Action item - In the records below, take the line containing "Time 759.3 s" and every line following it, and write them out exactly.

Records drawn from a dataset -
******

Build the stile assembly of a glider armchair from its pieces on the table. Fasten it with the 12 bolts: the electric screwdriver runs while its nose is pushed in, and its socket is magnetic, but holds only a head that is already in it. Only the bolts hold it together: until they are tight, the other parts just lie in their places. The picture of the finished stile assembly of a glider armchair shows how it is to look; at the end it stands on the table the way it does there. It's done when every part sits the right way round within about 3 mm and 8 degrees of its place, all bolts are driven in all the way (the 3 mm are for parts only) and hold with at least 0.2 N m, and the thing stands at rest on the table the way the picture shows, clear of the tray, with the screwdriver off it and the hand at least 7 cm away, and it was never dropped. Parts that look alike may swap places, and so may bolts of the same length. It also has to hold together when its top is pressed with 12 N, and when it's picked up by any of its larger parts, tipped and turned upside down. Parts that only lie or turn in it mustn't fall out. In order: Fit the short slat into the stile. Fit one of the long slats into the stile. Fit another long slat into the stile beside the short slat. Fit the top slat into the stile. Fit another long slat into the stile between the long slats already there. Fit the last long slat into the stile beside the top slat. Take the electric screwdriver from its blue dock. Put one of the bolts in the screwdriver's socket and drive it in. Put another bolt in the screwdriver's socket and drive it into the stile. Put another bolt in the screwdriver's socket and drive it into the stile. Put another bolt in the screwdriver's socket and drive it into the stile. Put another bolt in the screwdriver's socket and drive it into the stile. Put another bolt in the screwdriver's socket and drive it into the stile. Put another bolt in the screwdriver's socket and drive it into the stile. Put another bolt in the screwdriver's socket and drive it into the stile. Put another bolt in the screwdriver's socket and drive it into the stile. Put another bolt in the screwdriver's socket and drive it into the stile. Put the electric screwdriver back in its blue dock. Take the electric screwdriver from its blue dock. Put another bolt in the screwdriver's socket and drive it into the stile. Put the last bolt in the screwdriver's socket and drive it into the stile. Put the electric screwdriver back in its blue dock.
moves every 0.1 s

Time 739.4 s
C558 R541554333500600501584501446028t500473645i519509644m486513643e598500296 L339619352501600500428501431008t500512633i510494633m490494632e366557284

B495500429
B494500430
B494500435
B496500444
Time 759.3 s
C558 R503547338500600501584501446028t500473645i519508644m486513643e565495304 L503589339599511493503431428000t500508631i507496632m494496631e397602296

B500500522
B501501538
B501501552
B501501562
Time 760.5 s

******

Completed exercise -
Time 759.3 s
C558 R503547338500600501584501446028t500473645i519508644m486513643e565495304 L503589339599511493503431428000t500508631i507496632m494496631e397602296

B500500522
B501501538
B501501552
B501501562
Time 760.5 s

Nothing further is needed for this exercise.